The latter payloads have proved divisive. In a letter to Nasa, Buu Nygren, the president of the Navajo Nation, emphasised that the moon was sacred to many Indigenous cultures, and said depositing the material was “tantamount to desecration”. In response, Culbert stressed that Peregrine was a commercial mission and that Nasa was not in a position to tell Astrobotic what they could and could not fly.

Peregrine is bound for an ancient lava flow called Sinus Viscositatis, or the Bay of Stickiness, so named because the formations suggest the lava had an unusual consistency. If all goes well, Peregrine’s instruments will measure radiation levels, surface and subsurface water ice, the magnetic field, and the extremely tenuous layer of gas called the exosphere. The readings are expected to help minimise risks and harness the moon’s natural resources when humans return to its surface.
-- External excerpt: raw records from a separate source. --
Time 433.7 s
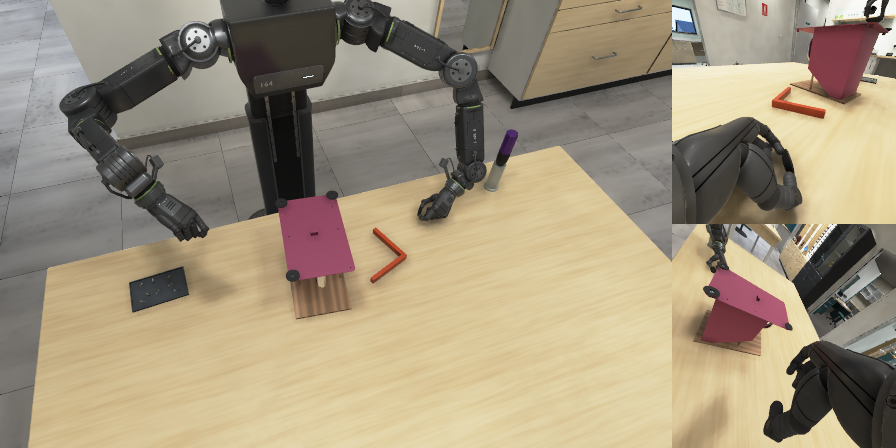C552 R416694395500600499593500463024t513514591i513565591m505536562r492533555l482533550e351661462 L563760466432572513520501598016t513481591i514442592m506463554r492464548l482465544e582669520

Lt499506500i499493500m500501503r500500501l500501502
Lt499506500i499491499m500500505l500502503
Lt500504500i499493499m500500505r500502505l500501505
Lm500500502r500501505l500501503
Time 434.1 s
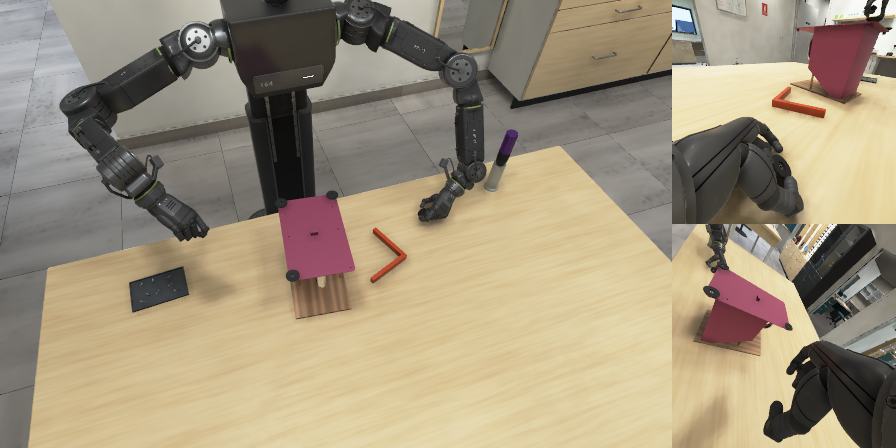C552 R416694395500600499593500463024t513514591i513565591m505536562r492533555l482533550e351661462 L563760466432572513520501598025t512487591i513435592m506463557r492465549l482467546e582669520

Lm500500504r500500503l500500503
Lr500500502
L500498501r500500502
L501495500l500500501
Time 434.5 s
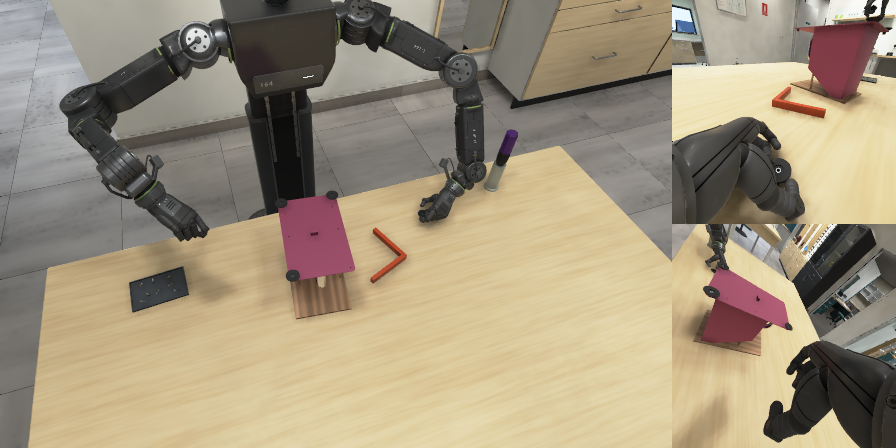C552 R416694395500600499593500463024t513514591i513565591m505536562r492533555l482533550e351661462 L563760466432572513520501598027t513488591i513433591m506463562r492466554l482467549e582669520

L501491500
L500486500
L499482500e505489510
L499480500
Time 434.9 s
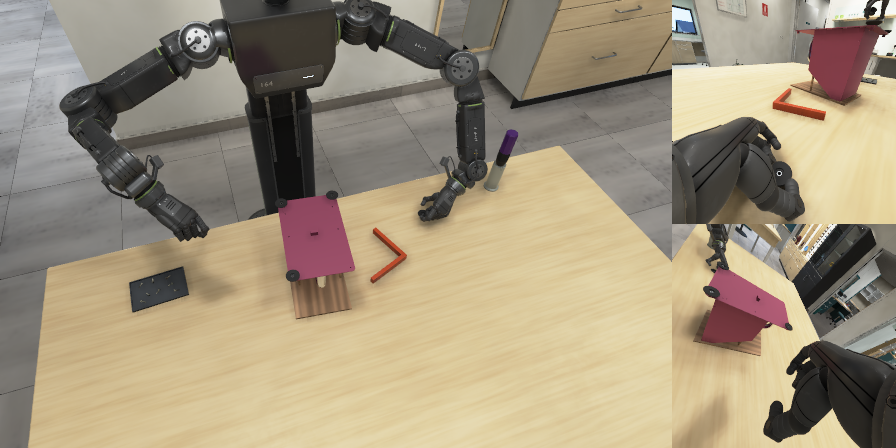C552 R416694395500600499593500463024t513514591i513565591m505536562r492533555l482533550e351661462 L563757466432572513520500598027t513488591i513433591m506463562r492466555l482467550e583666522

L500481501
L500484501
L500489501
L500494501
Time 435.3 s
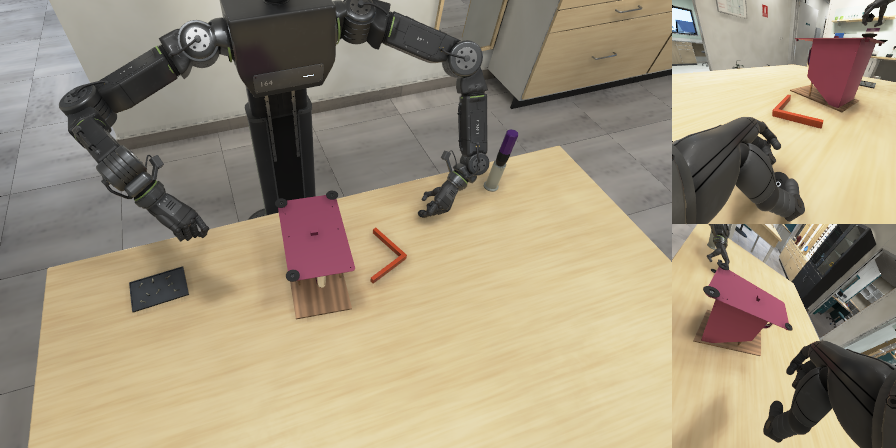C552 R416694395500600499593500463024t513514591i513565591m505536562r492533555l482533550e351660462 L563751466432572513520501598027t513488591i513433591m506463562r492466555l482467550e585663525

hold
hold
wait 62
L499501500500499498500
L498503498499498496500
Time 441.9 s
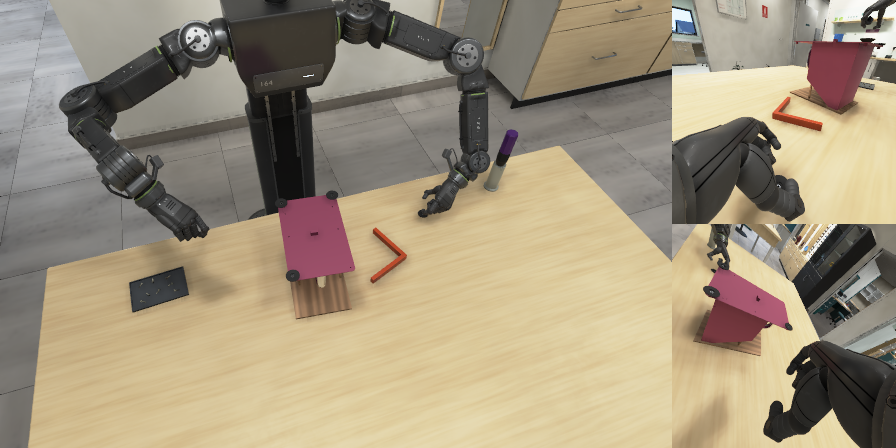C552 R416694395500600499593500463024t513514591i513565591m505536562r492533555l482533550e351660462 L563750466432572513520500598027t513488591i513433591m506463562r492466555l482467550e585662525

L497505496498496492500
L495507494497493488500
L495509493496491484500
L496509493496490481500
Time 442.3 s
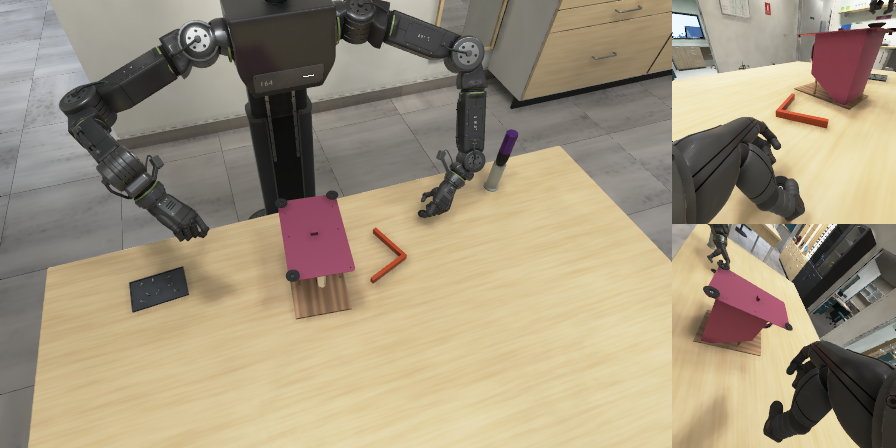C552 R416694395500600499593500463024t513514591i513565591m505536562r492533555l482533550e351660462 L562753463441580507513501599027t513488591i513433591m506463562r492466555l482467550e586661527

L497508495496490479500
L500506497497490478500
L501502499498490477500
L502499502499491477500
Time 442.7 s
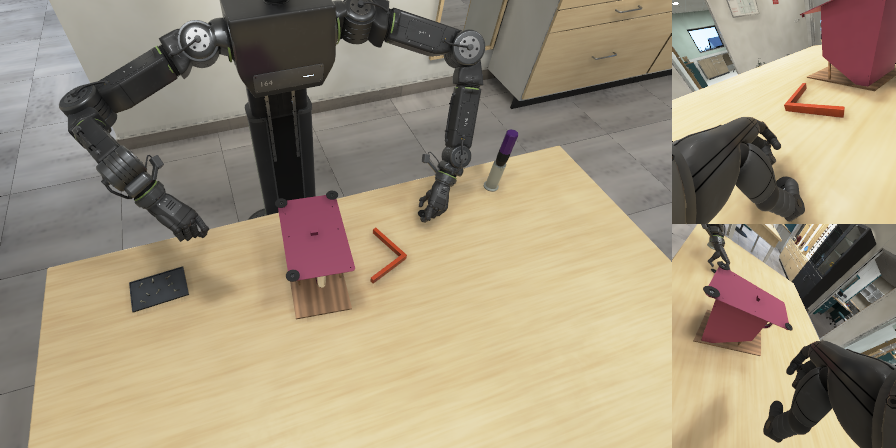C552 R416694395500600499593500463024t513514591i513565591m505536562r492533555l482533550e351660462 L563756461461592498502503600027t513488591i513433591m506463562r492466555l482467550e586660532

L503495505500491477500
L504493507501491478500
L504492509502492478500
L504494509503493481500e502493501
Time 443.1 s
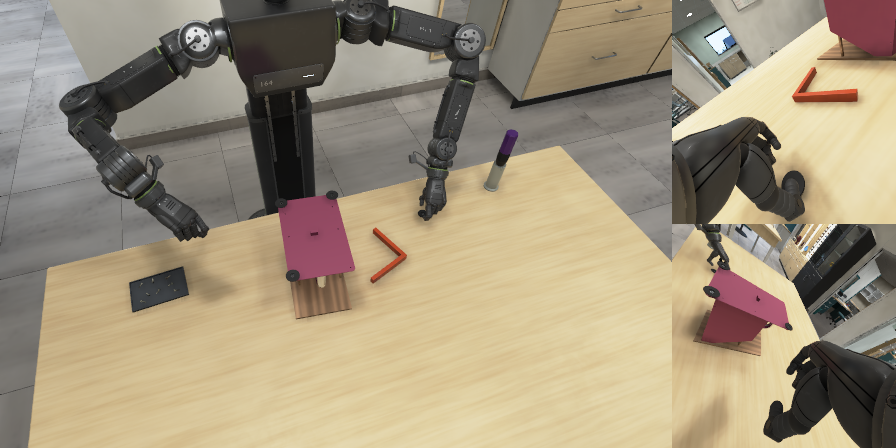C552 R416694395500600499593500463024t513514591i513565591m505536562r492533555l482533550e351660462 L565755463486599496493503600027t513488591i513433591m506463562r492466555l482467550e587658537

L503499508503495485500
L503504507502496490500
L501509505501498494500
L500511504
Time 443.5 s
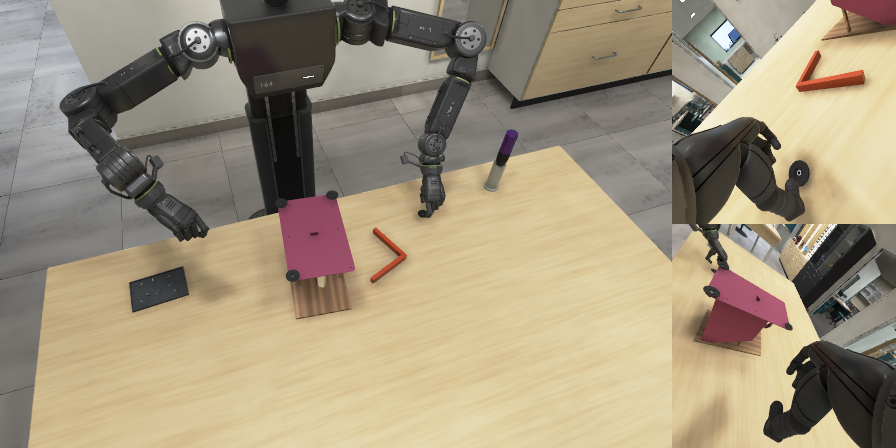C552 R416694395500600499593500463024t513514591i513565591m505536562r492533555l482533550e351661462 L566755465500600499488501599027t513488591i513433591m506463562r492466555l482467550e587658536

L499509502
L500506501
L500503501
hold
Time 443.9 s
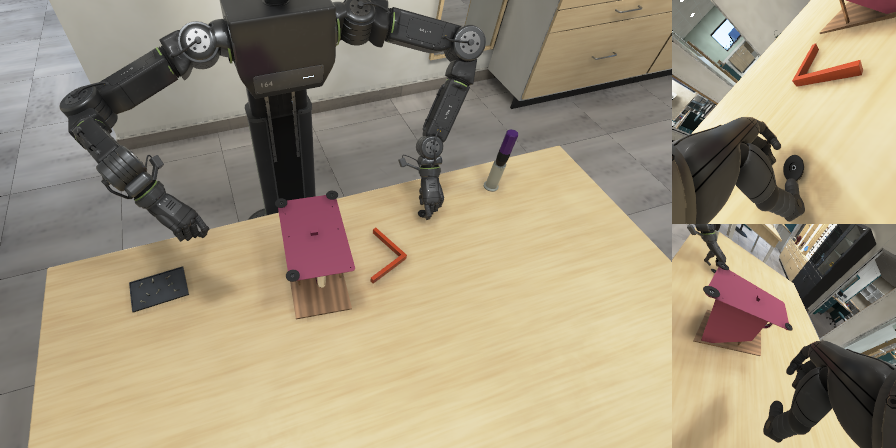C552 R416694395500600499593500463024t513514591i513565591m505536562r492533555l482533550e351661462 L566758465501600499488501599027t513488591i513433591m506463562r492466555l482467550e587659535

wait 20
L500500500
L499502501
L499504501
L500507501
“It is high risk, for sure, but we knew that when we got into this game,” said Simeon Barber, a senior research fellow at the Open University and the lead UK co-investigator on the Peregrine ion-trap mass spectrometer, or PITMS instrument, a mini mass spectrometer that will sniff molecules as they bounce along the moon’s surface.

PITMS will analyse the composition of the lunar exosphere and monitor how it changes over the eight or so Earth days that the lander will operate. Researchers hope to see the effect of natural cycles, such as temperature swings from 100C to -100C, and the lander’s own activities. “We’ve asked the rover team to do a doughnut to kick up some gasses,” Barber said. “They said they’ll try.”

As a potential resource for future missions, water is a key molecule to find. PITMS may reveal how water molecules are released from the surface during daytime and trapped again at night, shedding light on the circulation of lunar water.

Peregrine is but the first in a wave of landers destined for the moon under the CLPS scheme. The next, built by the Houston-based Intuitive Machines, is due to launch in mid-February. It will take a more direct route to the moon and may even touch down before Peregrine.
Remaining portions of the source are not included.